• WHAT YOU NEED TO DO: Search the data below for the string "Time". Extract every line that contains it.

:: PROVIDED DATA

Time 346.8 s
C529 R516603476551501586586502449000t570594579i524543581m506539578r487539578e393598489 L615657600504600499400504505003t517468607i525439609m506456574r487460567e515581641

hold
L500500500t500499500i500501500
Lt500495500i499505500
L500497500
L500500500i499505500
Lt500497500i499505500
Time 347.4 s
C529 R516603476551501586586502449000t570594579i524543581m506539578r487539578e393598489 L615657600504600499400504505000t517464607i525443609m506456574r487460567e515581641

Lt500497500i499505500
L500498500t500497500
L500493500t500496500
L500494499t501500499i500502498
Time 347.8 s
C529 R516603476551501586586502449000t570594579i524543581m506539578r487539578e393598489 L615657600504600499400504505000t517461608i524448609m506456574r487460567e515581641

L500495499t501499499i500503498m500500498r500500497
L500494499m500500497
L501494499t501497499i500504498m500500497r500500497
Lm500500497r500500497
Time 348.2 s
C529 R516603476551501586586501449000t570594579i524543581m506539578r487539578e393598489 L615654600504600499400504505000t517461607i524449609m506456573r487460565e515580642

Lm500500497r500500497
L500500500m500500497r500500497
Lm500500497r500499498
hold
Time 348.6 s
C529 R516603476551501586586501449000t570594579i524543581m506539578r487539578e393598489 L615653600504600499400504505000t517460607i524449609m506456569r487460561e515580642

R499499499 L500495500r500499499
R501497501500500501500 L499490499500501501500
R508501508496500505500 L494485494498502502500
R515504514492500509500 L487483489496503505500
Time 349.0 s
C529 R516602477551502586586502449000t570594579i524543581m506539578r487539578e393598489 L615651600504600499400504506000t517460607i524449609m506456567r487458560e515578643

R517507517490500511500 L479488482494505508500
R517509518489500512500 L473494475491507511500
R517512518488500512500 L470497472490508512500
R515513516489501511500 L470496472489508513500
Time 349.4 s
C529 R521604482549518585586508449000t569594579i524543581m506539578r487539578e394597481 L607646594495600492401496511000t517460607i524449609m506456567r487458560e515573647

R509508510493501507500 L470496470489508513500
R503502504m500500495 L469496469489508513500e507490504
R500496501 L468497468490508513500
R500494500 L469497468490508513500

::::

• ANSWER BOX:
Time 346.8 s
Time 347.4 s
Time 347.8 s
Time 348.2 s
Time 348.6 s
Time 349.0 s
Time 349.4 s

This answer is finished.